For most shrine networks we recommend using shrine's in-tomcat messaging system: Networks that want to minimize administration effort, small networks, isolated networks, networks set up for demonstrations, and networks with few researchers. The main drawback to shrine's in-tomcat messaging is that messages in-flight and in-process are stored in memory; if a message is in transit when the hub admin stops tomcat it will be lost. (The 45-node ACT network has used this messaging system since SHRINE 1.25 with few incidents.)

There's no additional configuration or set-up to use this messaging system.

AWS SQS

For large networks that desire telecom-like reliability we use AWS SQS. AWS SQS stores messages that are in-flight or in-process, not the hub's tomcat. Messages stored in AWS SQS remain available if the hub stops. The hub processes those messages after it recovers. SHRINE 4.1 supports exactly one hub tomcat server; a shrine network can be no more reliable than the hub's tomcat. We hope to make the hub replicable in the future.
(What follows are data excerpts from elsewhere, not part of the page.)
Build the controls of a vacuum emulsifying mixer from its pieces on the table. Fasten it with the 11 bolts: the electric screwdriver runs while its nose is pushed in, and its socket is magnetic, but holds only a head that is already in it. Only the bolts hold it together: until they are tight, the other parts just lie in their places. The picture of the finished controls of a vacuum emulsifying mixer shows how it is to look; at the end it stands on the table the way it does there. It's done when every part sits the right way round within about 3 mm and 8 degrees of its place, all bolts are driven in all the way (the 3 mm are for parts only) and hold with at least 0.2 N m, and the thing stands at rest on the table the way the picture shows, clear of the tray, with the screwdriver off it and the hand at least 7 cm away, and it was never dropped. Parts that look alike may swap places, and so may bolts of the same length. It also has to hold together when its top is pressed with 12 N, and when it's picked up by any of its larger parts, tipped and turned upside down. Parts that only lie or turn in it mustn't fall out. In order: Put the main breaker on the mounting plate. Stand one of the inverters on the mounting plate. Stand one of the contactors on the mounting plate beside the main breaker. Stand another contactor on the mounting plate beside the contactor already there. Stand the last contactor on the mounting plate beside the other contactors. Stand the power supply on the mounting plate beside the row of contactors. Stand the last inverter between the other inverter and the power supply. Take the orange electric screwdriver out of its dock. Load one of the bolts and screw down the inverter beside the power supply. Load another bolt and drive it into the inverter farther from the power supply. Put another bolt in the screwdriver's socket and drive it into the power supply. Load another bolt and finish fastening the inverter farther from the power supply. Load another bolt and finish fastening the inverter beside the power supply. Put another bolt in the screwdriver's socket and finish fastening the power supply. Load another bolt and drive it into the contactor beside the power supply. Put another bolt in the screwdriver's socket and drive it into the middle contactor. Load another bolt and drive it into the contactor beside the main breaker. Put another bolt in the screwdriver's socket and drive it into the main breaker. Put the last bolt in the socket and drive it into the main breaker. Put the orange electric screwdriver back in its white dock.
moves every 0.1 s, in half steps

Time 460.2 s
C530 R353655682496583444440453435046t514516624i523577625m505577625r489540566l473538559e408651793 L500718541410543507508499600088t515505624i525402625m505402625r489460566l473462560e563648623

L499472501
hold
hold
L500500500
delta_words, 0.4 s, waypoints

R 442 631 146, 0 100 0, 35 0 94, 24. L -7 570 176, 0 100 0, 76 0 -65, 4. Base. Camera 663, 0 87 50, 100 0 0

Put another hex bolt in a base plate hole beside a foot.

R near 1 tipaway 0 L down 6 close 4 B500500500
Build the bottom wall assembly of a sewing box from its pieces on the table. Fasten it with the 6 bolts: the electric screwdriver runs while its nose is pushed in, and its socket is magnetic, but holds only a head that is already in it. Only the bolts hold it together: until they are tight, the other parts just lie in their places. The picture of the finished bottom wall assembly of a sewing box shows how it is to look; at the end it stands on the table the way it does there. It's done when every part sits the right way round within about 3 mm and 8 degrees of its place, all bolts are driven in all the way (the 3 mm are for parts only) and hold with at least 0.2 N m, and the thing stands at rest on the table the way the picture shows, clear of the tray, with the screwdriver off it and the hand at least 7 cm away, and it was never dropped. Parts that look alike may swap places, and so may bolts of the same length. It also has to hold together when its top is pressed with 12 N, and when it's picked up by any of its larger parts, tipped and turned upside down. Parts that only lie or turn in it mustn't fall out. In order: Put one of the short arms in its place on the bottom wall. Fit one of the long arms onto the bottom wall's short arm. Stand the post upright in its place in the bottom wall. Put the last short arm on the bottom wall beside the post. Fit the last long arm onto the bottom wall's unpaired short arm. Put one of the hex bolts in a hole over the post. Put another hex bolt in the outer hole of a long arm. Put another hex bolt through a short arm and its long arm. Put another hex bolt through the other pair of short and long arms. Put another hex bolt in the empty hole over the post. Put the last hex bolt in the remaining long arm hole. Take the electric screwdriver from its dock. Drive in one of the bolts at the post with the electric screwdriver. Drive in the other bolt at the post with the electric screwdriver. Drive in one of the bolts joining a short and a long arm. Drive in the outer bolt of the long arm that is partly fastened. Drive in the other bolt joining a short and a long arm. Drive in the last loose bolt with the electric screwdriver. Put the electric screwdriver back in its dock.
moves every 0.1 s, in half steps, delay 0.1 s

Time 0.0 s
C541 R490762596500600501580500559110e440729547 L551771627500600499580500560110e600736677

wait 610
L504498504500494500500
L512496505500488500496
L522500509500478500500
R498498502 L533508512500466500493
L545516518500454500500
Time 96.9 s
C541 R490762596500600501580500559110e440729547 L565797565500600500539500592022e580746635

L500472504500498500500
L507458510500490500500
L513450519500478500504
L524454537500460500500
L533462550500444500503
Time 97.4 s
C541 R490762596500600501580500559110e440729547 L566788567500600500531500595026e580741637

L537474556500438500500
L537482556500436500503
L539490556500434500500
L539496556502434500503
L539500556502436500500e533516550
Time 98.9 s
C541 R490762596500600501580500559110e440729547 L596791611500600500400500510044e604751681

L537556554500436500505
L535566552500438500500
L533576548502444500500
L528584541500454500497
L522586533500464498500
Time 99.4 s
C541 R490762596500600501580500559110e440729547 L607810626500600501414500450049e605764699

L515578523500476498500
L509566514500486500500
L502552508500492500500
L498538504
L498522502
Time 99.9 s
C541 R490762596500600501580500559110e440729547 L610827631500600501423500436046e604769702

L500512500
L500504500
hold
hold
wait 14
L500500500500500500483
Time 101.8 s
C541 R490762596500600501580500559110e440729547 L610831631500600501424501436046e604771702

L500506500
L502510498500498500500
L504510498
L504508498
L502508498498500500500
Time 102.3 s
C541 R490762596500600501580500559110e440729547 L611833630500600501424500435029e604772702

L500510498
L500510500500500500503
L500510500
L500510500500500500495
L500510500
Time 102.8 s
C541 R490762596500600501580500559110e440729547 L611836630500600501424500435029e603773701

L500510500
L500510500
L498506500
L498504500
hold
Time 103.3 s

Moving to AWS SQS now will make that transition more gentle.

To configure for AWS SQS see: TODO

Kafka

We currently do not recommend Kafka for known SHRINE use cases. Kafka requires much more admin expertise, attention, and expense than AWS SQS with fewer benefits of AWS SQS' reliability. The SHRINE development team supports it to expose some performance bugs we hope to fix in the next release.